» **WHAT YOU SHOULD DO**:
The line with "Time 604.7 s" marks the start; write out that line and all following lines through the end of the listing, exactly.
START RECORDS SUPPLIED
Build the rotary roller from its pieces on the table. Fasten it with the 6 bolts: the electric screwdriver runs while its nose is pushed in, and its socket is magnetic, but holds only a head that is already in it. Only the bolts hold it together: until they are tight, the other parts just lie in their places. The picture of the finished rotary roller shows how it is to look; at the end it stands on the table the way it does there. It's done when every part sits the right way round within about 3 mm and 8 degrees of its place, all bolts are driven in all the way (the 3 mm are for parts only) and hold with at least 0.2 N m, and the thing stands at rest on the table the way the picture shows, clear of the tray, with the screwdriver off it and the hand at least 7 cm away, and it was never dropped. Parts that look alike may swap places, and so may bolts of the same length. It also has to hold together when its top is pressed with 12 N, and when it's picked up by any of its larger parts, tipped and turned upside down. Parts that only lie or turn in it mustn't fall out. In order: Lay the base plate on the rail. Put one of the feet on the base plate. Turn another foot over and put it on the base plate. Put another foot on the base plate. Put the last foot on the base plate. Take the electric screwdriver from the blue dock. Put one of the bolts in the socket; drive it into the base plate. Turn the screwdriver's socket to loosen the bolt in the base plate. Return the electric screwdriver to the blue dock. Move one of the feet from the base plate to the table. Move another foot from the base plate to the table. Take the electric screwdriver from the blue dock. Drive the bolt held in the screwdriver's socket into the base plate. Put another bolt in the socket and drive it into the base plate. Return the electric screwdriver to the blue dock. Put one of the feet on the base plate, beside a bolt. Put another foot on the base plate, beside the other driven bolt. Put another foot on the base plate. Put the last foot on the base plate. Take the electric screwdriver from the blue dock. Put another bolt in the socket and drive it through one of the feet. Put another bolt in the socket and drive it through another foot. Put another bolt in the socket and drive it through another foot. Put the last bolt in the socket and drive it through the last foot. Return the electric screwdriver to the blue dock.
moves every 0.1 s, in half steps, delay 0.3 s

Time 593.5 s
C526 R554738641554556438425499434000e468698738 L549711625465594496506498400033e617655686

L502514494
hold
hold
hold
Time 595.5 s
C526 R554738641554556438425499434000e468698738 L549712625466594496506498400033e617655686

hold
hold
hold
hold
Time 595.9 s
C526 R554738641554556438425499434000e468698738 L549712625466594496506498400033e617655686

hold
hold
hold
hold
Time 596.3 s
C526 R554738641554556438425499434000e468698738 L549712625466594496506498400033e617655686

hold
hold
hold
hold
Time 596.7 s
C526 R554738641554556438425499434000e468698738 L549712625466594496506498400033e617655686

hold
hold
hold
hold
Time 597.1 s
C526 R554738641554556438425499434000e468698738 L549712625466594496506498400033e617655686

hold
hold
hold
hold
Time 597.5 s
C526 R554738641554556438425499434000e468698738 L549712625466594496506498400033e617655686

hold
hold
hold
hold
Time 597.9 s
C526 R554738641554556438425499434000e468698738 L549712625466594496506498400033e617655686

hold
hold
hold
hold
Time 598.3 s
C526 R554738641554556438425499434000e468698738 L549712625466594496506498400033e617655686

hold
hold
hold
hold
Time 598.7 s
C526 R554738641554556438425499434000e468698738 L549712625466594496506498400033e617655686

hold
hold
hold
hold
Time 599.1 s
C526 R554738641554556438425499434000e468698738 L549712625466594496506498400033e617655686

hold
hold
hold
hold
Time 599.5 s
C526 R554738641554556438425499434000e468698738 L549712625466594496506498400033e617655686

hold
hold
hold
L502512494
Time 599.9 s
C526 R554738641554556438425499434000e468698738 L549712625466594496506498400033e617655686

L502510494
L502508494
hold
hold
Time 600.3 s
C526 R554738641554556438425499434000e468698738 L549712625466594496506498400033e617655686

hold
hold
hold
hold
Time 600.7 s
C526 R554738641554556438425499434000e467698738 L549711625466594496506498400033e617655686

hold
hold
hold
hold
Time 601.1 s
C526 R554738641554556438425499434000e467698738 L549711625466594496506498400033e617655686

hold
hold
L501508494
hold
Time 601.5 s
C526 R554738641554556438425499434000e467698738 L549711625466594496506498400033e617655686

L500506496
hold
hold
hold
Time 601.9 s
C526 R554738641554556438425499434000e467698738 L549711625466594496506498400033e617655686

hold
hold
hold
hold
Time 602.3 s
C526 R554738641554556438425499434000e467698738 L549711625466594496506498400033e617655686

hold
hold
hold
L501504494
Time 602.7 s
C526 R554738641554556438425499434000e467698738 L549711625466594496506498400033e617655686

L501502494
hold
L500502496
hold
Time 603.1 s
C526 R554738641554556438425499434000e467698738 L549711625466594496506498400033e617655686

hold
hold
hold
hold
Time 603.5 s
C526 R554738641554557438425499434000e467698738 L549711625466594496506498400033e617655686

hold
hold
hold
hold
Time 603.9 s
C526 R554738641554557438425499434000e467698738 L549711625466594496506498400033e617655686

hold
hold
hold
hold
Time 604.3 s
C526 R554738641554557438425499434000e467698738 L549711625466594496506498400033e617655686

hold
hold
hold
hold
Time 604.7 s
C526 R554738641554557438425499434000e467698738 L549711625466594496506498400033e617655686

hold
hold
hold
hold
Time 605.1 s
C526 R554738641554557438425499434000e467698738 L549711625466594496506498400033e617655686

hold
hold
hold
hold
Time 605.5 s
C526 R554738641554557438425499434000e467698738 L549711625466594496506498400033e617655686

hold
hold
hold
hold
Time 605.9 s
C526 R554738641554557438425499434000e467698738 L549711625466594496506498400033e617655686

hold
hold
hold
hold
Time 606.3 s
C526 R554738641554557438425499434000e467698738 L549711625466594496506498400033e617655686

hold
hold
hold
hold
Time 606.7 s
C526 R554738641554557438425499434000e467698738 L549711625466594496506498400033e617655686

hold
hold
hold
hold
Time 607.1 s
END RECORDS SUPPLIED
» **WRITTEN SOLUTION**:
Time 604.7 s
C526 R554738641554557438425499434000e467698738 L549711625466594496506498400033e617655686

hold
hold
hold
hold
Time 605.1 s
C526 R554738641554557438425499434000e467698738 L549711625466594496506498400033e617655686

hold
hold
hold
hold
Time 605.5 s
C526 R554738641554557438425499434000e467698738 L549711625466594496506498400033e617655686

hold
hold
hold
hold
Time 605.9 s
C526 R554738641554557438425499434000e467698738 L549711625466594496506498400033e617655686

hold
hold
hold
hold
Time 606.3 s
C526 R554738641554557438425499434000e467698738 L549711625466594496506498400033e617655686

hold
hold
hold
hold
Time 606.7 s
C526 R554738641554557438425499434000e467698738 L549711625466594496506498400033e617655686

hold
hold
hold
hold
Time 607.1 s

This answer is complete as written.